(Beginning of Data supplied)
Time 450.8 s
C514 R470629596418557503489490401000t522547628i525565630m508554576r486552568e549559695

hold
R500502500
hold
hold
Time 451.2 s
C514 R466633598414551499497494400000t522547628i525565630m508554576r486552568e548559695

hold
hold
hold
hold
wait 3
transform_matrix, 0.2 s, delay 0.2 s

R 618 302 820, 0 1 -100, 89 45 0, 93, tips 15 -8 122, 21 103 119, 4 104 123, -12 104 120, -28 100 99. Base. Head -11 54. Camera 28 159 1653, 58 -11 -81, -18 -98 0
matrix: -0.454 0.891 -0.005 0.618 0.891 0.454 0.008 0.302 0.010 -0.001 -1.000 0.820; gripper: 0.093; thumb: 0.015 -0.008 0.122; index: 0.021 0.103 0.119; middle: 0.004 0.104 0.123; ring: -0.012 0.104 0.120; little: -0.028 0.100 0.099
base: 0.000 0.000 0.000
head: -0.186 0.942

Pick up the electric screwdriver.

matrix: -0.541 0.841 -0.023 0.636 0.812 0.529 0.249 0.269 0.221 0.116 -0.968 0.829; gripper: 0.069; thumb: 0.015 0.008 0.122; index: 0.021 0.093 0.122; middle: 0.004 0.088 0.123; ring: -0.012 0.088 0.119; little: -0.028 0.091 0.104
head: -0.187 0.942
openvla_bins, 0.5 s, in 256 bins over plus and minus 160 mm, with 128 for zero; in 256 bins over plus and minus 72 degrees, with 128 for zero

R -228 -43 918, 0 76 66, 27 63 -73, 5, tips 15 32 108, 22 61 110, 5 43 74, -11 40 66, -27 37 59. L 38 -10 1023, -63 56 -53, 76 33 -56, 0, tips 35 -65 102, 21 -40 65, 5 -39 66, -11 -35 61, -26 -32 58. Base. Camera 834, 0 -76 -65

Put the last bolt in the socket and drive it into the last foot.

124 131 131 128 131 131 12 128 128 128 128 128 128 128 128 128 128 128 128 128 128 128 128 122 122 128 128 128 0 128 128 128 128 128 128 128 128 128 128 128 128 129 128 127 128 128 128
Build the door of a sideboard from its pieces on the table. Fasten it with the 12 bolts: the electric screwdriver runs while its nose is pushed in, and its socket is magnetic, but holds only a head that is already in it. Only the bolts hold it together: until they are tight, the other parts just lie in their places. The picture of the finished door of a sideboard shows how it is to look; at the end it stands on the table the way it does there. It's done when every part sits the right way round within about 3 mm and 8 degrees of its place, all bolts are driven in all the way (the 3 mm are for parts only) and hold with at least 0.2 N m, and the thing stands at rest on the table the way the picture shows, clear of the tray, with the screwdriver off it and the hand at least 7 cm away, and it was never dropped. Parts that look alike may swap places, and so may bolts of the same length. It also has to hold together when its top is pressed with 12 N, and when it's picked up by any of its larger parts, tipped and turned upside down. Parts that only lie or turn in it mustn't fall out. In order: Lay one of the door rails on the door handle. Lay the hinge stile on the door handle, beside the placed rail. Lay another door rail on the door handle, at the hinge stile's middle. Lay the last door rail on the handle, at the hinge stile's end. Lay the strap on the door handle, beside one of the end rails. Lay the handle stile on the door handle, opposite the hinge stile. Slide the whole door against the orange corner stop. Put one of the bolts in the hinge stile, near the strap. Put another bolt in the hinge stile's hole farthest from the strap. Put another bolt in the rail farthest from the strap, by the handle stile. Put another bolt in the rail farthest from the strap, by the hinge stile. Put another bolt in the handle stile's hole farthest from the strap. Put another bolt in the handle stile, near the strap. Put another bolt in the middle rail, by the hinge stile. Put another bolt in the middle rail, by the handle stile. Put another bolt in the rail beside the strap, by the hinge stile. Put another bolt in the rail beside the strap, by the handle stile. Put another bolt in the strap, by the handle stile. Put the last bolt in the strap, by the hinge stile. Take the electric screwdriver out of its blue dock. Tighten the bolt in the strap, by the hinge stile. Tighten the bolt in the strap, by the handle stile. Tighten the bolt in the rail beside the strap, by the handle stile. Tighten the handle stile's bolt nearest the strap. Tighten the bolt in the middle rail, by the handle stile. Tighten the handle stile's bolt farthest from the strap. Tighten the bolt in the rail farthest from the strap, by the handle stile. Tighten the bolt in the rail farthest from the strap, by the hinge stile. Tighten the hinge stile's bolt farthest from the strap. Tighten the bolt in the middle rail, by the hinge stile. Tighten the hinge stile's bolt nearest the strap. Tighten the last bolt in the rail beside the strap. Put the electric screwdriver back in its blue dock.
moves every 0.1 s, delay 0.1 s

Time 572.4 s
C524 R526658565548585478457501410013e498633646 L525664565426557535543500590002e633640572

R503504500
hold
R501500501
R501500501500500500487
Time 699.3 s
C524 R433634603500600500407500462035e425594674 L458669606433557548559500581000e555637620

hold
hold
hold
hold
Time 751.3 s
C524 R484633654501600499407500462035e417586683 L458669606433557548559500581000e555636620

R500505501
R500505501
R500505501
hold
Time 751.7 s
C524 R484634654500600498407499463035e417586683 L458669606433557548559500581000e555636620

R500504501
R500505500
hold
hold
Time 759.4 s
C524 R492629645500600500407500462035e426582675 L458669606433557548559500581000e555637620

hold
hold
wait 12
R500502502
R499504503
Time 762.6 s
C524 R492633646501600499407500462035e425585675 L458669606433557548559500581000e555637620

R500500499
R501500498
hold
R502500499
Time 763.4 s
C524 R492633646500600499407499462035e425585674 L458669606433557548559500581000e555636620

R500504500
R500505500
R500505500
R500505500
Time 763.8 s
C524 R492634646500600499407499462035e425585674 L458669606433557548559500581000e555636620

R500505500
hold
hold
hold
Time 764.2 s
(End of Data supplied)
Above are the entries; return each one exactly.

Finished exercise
Time 450.8 s
C514 R470629596418557503489490401000t522547628i525565630m508554576r486552568e549559695

hold
R500502500
hold
hold
Time 451.2 s
C514 R466633598414551499497494400000t522547628i525565630m508554576r486552568e548559695

hold
hold
hold
hold
wait 3
transform_matrix, 0.2 s, delay 0.2 s

R 618 302 820, 0 1 -100, 89 45 0, 93, tips 15 -8 122, 21 103 119, 4 104 123, -12 104 120, -28 100 99. Base. Head -11 54. Camera 28 159 1653, 58 -11 -81, -18 -98 0
matrix: -0.454 0.891 -0.005 0.618 0.891 0.454 0.008 0.302 0.010 -0.001 -1.000 0.820; gripper: 0.093; thumb: 0.015 -0.008 0.122; index: 0.021 0.103 0.119; middle: 0.004 0.104 0.123; ring: -0.012 0.104 0.120; little: -0.028 0.100 0.099
base: 0.000 0.000 0.000
head: -0.186 0.942

Pick up the electric screwdriver.

matrix: -0.541 0.841 -0.023 0.636 0.812 0.529 0.249 0.269 0.221 0.116 -0.968 0.829; gripper: 0.069; thumb: 0.015 0.008 0.122; index: 0.021 0.093 0.122; middle: 0.004 0.088 0.123; ring: -0.012 0.088 0.119; little: -0.028 0.091 0.104
head: -0.187 0.942
openvla_bins, 0.5 s, in 256 bins over plus and minus 160 mm, with 128 for zero; in 256 bins over plus and minus 72 degrees, with 128 for zero

R -228 -43 918, 0 76 66, 27 63 -73, 5, tips 15 32 108, 22 61 110, 5 43 74, -11 40 66, -27 37 59. L 38 -10 1023, -63 56 -53, 76 33 -56, 0, tips 35 -65 102, 21 -40 65, 5 -39 66, -11 -35 61, -26 -32 58. Base. Camera 834, 0 -76 -65

Put the last bolt in the socket and drive it into the last foot.

124 131 131 128 131 131 12 128 128 128 128 128 128 128 128 128 128 128 128 128 128 128 128 122 122 128 128 128 0 128 128 128 128 128 128 128 128 128 128 128 128 129 128 127 128 128 128
Build the door of a sideboard from its pieces on the table. Fasten it with the 12 bolts: the electric screwdriver runs while its nose is pushed in, and its socket is magnetic, but holds only a head that is already in it. Only the bolts hold it together: until they are tight, the other parts just lie in their places. The picture of the finished door of a sideboard shows how it is to look; at the end it stands on the table the way it does there. It's done when every part sits the right way round within about 3 mm and 8 degrees of its place, all bolts are driven in all the way (the 3 mm are for parts only) and hold with at least 0.2 N m, and the thing stands at rest on the table the way the picture shows, clear of the tray, with the screwdriver off it and the hand at least 7 cm away, and it was never dropped. Parts that look alike may swap places, and so may bolts of the same length. It also has to hold together when its top is pressed with 12 N, and when it's picked up by any of its larger parts, tipped and turned upside down. Parts that only lie or turn in it mustn't fall out. In order: Lay one of the door rails on the door handle. Lay the hinge stile on the door handle, beside the placed rail. Lay another door rail on the door handle, at the hinge stile's middle. Lay the last door rail on the handle, at the hinge stile's end. Lay the strap on the door handle, beside one of the end rails. Lay the handle stile on the door handle, opposite the hinge stile. Slide the whole door against the orange corner stop. Put one of the bolts in the hinge stile, near the strap. Put another bolt in the hinge stile's hole farthest from the strap. Put another bolt in the rail farthest from the strap, by the handle stile. Put another bolt in the rail farthest from the strap, by the hinge stile. Put another bolt in the handle stile's hole farthest from the strap. Put another bolt in the handle stile, near the strap. Put another bolt in the middle rail, by the hinge stile. Put another bolt in the middle rail, by the handle stile. Put another bolt in the rail beside the strap, by the hinge stile. Put another bolt in the rail beside the strap, by the handle stile. Put another bolt in the strap, by the handle stile. Put the last bolt in the strap, by the hinge stile. Take the electric screwdriver out of its blue dock. Tighten the bolt in the strap, by the hinge stile. Tighten the bolt in the strap, by the handle stile. Tighten the bolt in the rail beside the strap, by the handle stile. Tighten the handle stile's bolt nearest the strap. Tighten the bolt in the middle rail, by the handle stile. Tighten the handle stile's bolt farthest from the strap. Tighten the bolt in the rail farthest from the strap, by the handle stile. Tighten the bolt in the rail farthest from the strap, by the hinge stile. Tighten the hinge stile's bolt farthest from the strap. Tighten the bolt in the middle rail, by the hinge stile. Tighten the hinge stile's bolt nearest the strap. Tighten the last bolt in the rail beside the strap. Put the electric screwdriver back in its blue dock.
moves every 0.1 s, delay 0.1 s

Time 572.4 s
C524 R526658565548585478457501410013e498633646 L525664565426557535543500590002e633640572

R503504500
hold
R501500501
R501500501500500500487
Time 699.3 s
C524 R433634603500600500407500462035e425594674 L458669606433557548559500581000e555637620

hold
hold
hold
hold
Time 751.3 s
C524 R484633654501600499407500462035e417586683 L458669606433557548559500581000e555636620

R500505501
R500505501
R500505501
hold
Time 751.7 s
C524 R484634654500600498407499463035e417586683 L458669606433557548559500581000e555636620

R500504501
R500505500
hold
hold
Time 759.4 s
C524 R492629645500600500407500462035e426582675 L458669606433557548559500581000e555637620

hold
hold
wait 12
R500502502
R499504503
Time 762.6 s
C524 R492633646501600499407500462035e425585675 L458669606433557548559500581000e555637620

R500500499
R501500498
hold
R502500499
Time 763.4 s
C524 R492633646500600499407499462035e425585674 L458669606433557548559500581000e555636620

R500504500
R500505500
R500505500
R500505500
Time 763.8 s
C524 R492634646500600499407499462035e425585674 L458669606433557548559500581000e555636620

R500505500
hold
hold
hold
Time 764.2 s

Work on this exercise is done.